23 junio 2009

Malestar

Según San Juanka.

Ojos inyectados, sumamente rojos…

Perdón por la interrupción. No podía seguir escribiendo hasta sentirme en mejores condiciones. Ahora continúo…

- ¡Estoy bien! ¡Estoy bien! – repito insistentemente.

La lenta clase sigue y no sé por qué al profesor se le ocurrió hacerla tan larga. Mi cabeza – físicamente – encima del cuello, pero mi pensamiento en un solo lugar: mi acogedora cama, que dicho sea de paso, es la única idea que evita mi desfallecimiento.

¡Oh, no! Nuevamente regresa el mismo malestar…
Persisten las pulsaciones aceleradas, quiero que todo haya pasado…
¡Cuándo volveré a estar como siempre!

Reacciono de mi adormecedora somnolencia y veo que mis demás compañeros empezaron a preparar sus mochilas para el respectivo retorno a casa.

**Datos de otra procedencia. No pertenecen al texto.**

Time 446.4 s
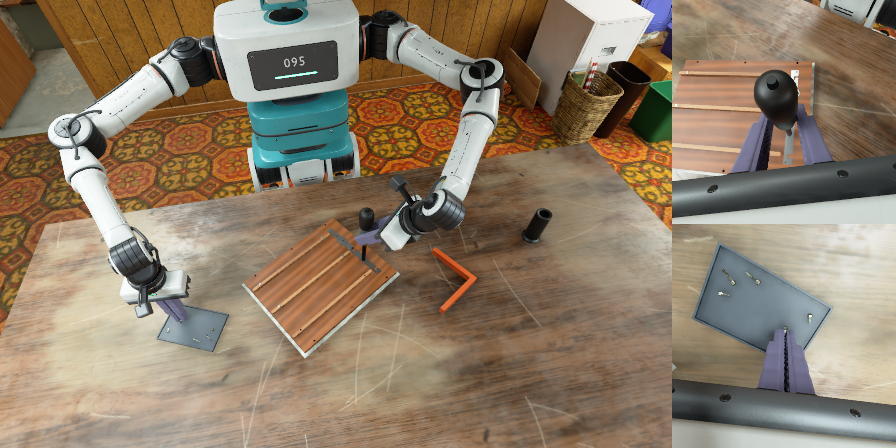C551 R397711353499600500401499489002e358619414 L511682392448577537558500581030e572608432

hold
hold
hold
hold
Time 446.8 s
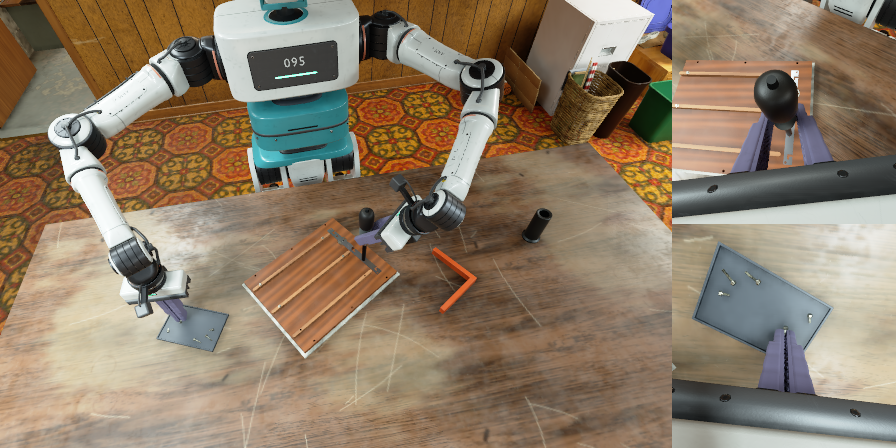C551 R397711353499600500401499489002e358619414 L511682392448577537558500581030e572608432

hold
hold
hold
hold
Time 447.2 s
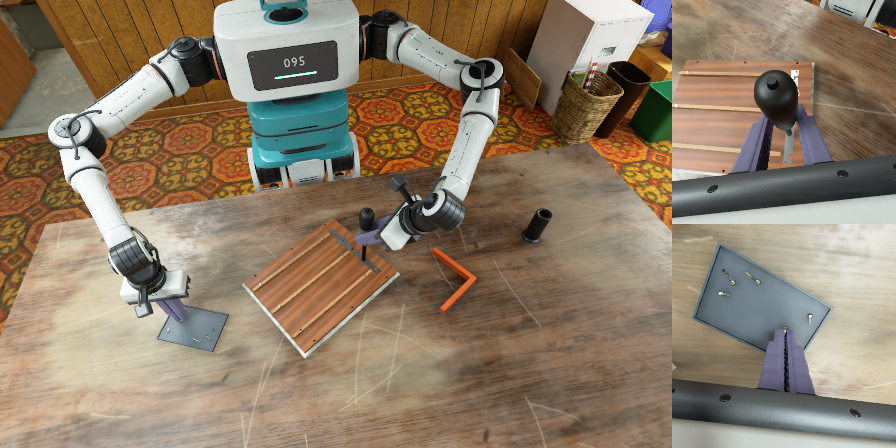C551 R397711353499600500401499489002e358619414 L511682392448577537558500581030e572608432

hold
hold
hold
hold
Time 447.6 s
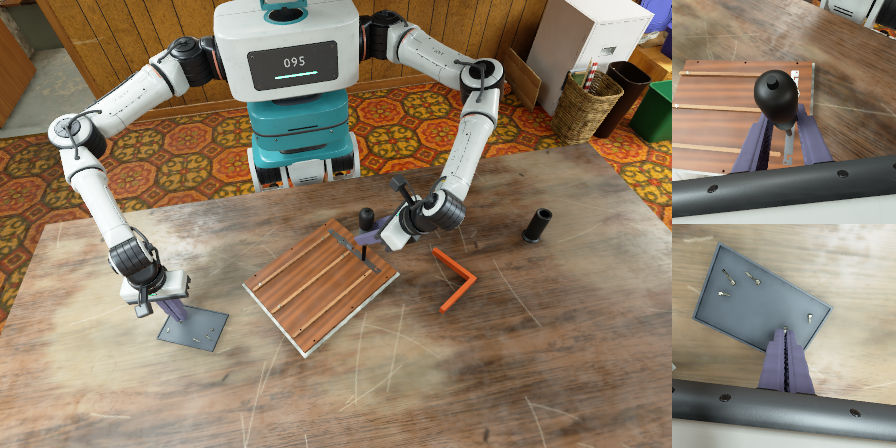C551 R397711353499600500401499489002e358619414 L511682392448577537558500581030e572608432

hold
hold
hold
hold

Sin saber lo que ocurrió, ni lo que habrán dicho, alisto mis materiales y casi automáticamente me despido de las personas que logro distinguir, los mismos quienes aparecen borrosos y difusos.

Antes de cruzar el umbral, me detienen para pedirme consejo, pero no tiene caso que les cuente esta parte ya que ni siquiera yo mismo sé, ni sabré, si se trató de una ilusión.

Mientras bajo los cinco interminables pisos, me asusté creyendo que podría pasar del semiinconsciente actual a un estado de inconciencia total. Entre la poca sensatez que aún me quedaba, atiné a coger firmemente el barandal y meterme la idea que en unos instantes llegaría a mi santuario llamado cama.

El gran reto: llegar al paradero y esperar el bus de regreso a casa.

El inconveniente: una pequeña brisa que convirtió esta noche de invierno moderadamente frío, en mi día de campo en La Antártica.

La solución: olvidarme del maldito malestar y pensar que no existe tal pesar.

Lo difícil: continuar parado en esa esquina donde cada minuto es un azote y cada brisa me pone la piel de gallina y los cabellos helados.

Hago un último esfuerzo. Me pareció el rato más largo que estuve en esa esquina esperando regresar a casa y vencer al malestar.

Bajando del micro y faltando solamente una cuadra, me imagino el ansiado momento en el que estaría en cama.

Con mis últimas fuerzas abro la puerta y sin pensarlo dos veces, me arrastro a la computadora, la enciendo, espero que cargue y comienzo a escribir lo que me acaba de ocurrir, ya que de lo contrario nunca lo hubiese realizado.

A la mañana siguiente, desperté en mi cama sin saber lo que realmente ocurrio.